OLAP (online analytical processing)
OLAP (online analytical processing) is a computing method that enables users to easily and selectively extract and query data in order to analyze it from different points of view. OLAP business intelligence queries often aid in trends analysis, financial reporting, sales forecasting, budgeting and other planning purposes.
For example, a user can request that data be analyzed to display a spreadsheet showing all of a company's beach ball products sold in Florida in the month of July, compare revenue figures with those for the same products in September and then see a comparison of other product sales in Florida in the same time period.
How OLAP systems work
To facilitate this kind of analysis, data is collected from multiple data sources and stored in data warehouses then cleansed and organized into data cubes. Each OLAP cube contains data categorized by dimensions (such as customers, geographic sales region and time period) derived by dimensional tables in the data warehouses. Dimensions are then populated by members (such as customer names, countries and months) that are organized hierarchically. OLAP cubes are often pre-summarized across dimensions to drastically improve query time over relational databases.
Analysts can then perform five types of OLAP analytical operations against these multidimensional databases:
- Roll-up. Also known as consolidation, or drill-up, this operation summarizes the data along the dimension.
- Drill-down. This allows analysts to navigate deeper among the dimensions of data, for example drilling down from "time period" to "years" and "months" to chart sales growth for a product.
- Slice. This enables an analyst to take one level of information for display, such as "sales in 2017."
- Dice. This allows an analyst to select data from multiple dimensions to analyze, such as "sales of blue beach balls in Iowa in 2017."
- Pivot. Analysts can gain a new view of data by rotating the data axes of the cube.
OLAP software then locates the intersection of dimensions, such as all products sold in the Eastern region above a certain price during a certain time period, and displays them. The result is the "measure"; each OLAP cube has at least one to perhaps hundreds of measures, which are derived from information stored in fact tables in the data warehouse.

Types of OLAP systems
OLAP (online analytical processing) systems typically fall into one of three types:
Multidimensional OLAP (MOLAP) is OLAP that indexes directly into a multidimensional database.

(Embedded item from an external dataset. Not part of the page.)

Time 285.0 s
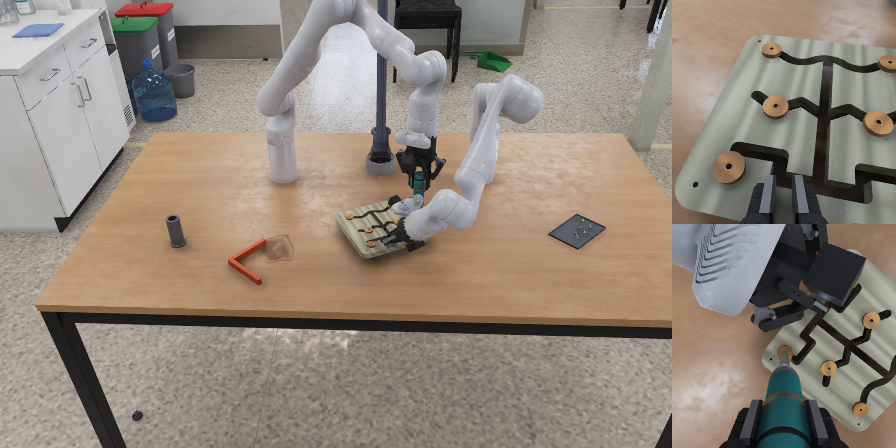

Relational OLAP (ROLAP) is OLAP that performs dynamic multidimensional analysis of data stored in a relational database.
Hybrid OLAP (HOLAP) is a combination of ROLAP and MOLAP. HOLAP was developed to combine the greater data capacity of ROLAP with the superior processing capability of MOLAP.

Uses of OLAP
OLAP can be used for data mining or the discovery of previously undiscerned relationships between data items. An OLAP database does not need to be as large as a data warehouse, since not all transactional data is needed for trend analysis. Using Open Database Connectivity (ODBC), data can be imported from existing relational databases to create a multidimensional database for OLAP.
OLAP products include IBM Cognos, Oracle OLAP and Oracle Essbase. OLAP features are also included in tools such as Microsoft Excel and Microsoft SQL Server's Analysis Services). OLAP products are typically designed for multiple-user environments, with the cost of the software based on the number of users.